Review for NeurIPS paper: Node Classification on Graphs with Few-Shot Novel Labels via Meta Transformed Network Embedding

NeurIPS 2020

Node Classification on Graphs with Few-Shot Novel Labels via Meta Transformed Network Embedding

Review 1

Summary and Contributions: The paper proposes a method that tackles the problem of learning graph node classification of tasks that have few labelled samples. The Node Classification on graphs with Few-shot Novel Labels (NCFNL) assumes that we have many labelled samples from a set of known labels but we want to learn tasks that have few labelled samples from novel classes. The paper adopts the meta-learning framework used in few-shot image classification and builds upon methods from that domain. The core part of the method is adapted from image classification and uses the Prototype Networks to predict the probability of novel classes based on distances to a support set of few labelled examples. The features of the graph nodes are learned with a skip-gram metho. The method adapts the query and prototype features using self-attention and suggests that forming separate embeddings for positive and negative samples is beneficial. A training scheduler is proposed where optimisation of the embedding by the skip-gram method is alternated with the learning of the few shot objective in

Strengths: The problem of learning from a few new labels for graph data is important and following the meta-learning framework established in image classification is a good direction. The usage of a prototype network in the context of graph data is sound. The proposed self-attention for adapting the samples to the tasks given by the support set is well motivated and makes sense. The separate attention transformation and the training procedure are experimentally shown to produce performance improvements. The ablation studies are appreciated. The paper is mainly clearly written and well-motivated.

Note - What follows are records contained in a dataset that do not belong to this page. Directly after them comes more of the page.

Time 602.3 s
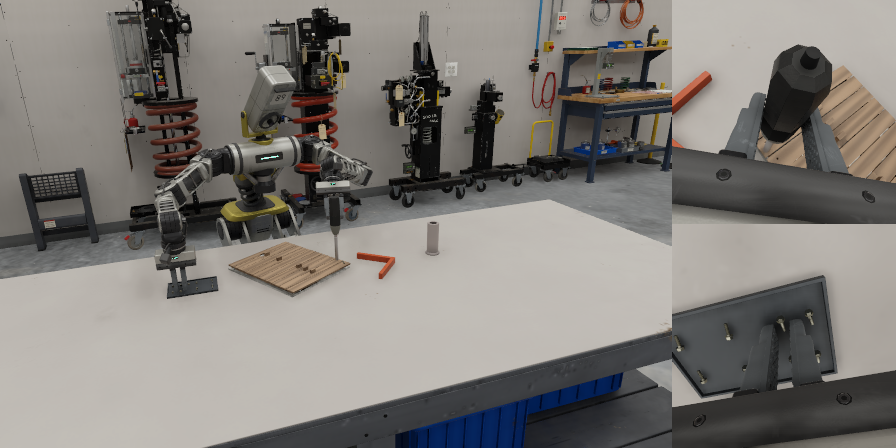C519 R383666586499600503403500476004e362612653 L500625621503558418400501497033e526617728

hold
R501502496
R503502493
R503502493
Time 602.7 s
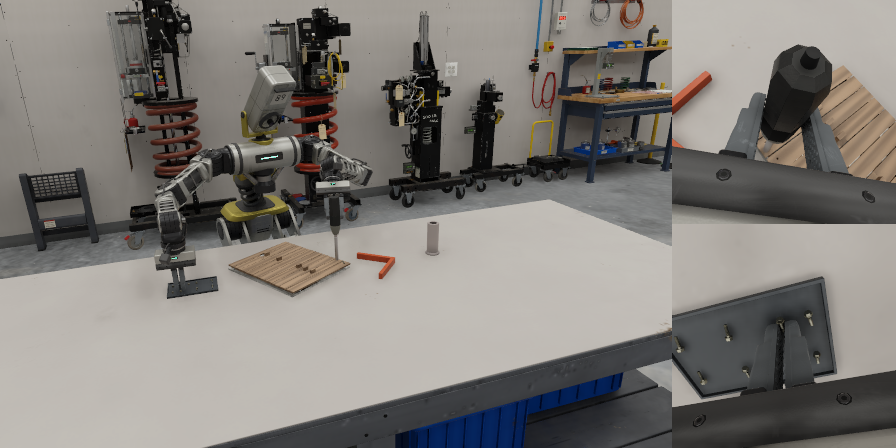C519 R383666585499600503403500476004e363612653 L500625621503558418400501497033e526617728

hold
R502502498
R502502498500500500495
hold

Weaknesses: The main weakness of the paper is the evaluation of the baselines. The current method uses a skip-gram method to learn node embeddings from the structure of the graph, without using any existing node representation. The skip-gram model is similar to node2vec and this comparison is fair. But GCN and Meta-GNN are designed to use nodes with features. In [Kipf and Welling 2017], GCN is used with one-hot features only for synthetic, random graph experiments. A fair comparison would be to use GCN and Meta-GNN with node2vec embeddings or with the skip-gram model that is pre-trained. There could be more ablation studies. What happens if the node embeddings are learned at the beginning by the Structural Module and then left fixed? What is the performance using just one-hot features? Could the authors comment why in Figure 3 from the Supplement the performance is degraded when more negative samples are given? Shouldn’t the performance increase or at least remain constant? More explanations would be useful. =================== Post-Rebuttal: =================== I thank the authors for the additional explanations and experiments in the rebuttal. My main concerns were regarding the comparison with the GNN baselines having proper node features and the authors mainly addressed my concerns in the experiments from the rebuttal. Although comparisons with the baselines having the exact input features in the Meta-learning Module would have been also appreciated. I mainly agree with R3 that the paper has somehow limited contributions. But on the other hand, the direction of using few-samples on graph-based data is relatively new with few existing papers and this work could further increase the interest in this domain. Together with Meta-GNN, this work could be a good baseline for future works in few-shot for graph data. Thus I am increasing my score to a 6.

Correctness: The claims and the method are sound.

Clarity: The paper is mainly well written.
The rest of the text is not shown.